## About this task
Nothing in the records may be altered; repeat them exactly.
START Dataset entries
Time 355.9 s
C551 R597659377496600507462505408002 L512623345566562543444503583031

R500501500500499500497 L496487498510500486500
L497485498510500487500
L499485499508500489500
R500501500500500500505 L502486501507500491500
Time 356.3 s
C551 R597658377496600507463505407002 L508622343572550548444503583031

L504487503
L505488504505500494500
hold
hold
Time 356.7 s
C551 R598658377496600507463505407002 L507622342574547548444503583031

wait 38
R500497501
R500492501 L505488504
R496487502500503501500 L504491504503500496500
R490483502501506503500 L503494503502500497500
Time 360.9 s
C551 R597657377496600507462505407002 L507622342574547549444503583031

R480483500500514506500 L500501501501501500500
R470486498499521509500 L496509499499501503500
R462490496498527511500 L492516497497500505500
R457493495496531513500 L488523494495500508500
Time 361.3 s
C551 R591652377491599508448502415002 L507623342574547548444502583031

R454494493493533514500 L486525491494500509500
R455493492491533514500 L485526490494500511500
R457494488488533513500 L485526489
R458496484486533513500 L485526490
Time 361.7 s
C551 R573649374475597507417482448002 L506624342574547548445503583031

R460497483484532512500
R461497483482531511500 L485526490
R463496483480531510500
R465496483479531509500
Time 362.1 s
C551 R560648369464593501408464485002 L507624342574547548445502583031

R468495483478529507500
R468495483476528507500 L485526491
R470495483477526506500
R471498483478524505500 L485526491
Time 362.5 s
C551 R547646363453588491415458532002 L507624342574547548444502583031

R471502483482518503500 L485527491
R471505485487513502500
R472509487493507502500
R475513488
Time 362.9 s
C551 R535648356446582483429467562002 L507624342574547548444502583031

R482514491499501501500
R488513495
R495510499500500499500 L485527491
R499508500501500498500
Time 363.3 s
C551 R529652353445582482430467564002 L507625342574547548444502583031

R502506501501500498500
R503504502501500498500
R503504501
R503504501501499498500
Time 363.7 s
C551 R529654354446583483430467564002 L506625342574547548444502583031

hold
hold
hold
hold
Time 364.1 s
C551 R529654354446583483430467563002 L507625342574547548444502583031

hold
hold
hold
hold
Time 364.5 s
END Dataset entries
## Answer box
Time 355.9 s
C551 R597659377496600507462505408002 L512623345566562543444503583031

R500501500500499500497 L496487498510500486500
L497485498510500487500
L499485499508500489500
R500501500500500500505 L502486501507500491500
Time 356.3 s
C551 R597658377496600507463505407002 L508622343572550548444503583031

L504487503
L505488504505500494500
hold
hold
Time 356.7 s
C551 R598658377496600507463505407002 L507622342574547548444503583031

wait 38
R500497501
R500492501 L505488504
R496487502500503501500 L504491504503500496500
R490483502501506503500 L503494503502500497500
Time 360.9 s
C551 R597657377496600507462505407002 L507622342574547549444503583031

R480483500500514506500 L500501501501501500500
R470486498499521509500 L496509499499501503500
R462490496498527511500 L492516497497500505500
R457493495496531513500 L488523494495500508500
Time 361.3 s
C551 R591652377491599508448502415002 L507623342574547548444502583031

R454494493493533514500 L486525491494500509500
R455493492491533514500 L485526490494500511500
R457494488488533513500 L485526489
R458496484486533513500 L485526490
Time 361.7 s
C551 R573649374475597507417482448002 L506624342574547548445503583031

R460497483484532512500
R461497483482531511500 L485526490
R463496483480531510500
R465496483479531509500
Time 362.1 s
C551 R560648369464593501408464485002 L507624342574547548445502583031

R468495483478529507500
R468495483476528507500 L485526491
R470495483477526506500
R471498483478524505500 L485526491
Time 362.5 s
C551 R547646363453588491415458532002 L507624342574547548444502583031

R471502483482518503500 L485527491
R471505485487513502500
R472509487493507502500
R475513488
Time 362.9 s
C551 R535648356446582483429467562002 L507624342574547548444502583031

R482514491499501501500
R488513495
R495510499500500499500 L485527491
R499508500501500498500
Time 363.3 s
C551 R529652353445582482430467564002 L507625342574547548444502583031

R502506501501500498500
R503504502501500498500
R503504501
R503504501501499498500
Time 363.7 s
C551 R529654354446583483430467564002 L506625342574547548444502583031

hold
hold
hold
hold
Time 364.1 s
C551 R529654354446583483430467563002 L507625342574547548444502583031

hold
hold
hold
hold
Time 364.5 s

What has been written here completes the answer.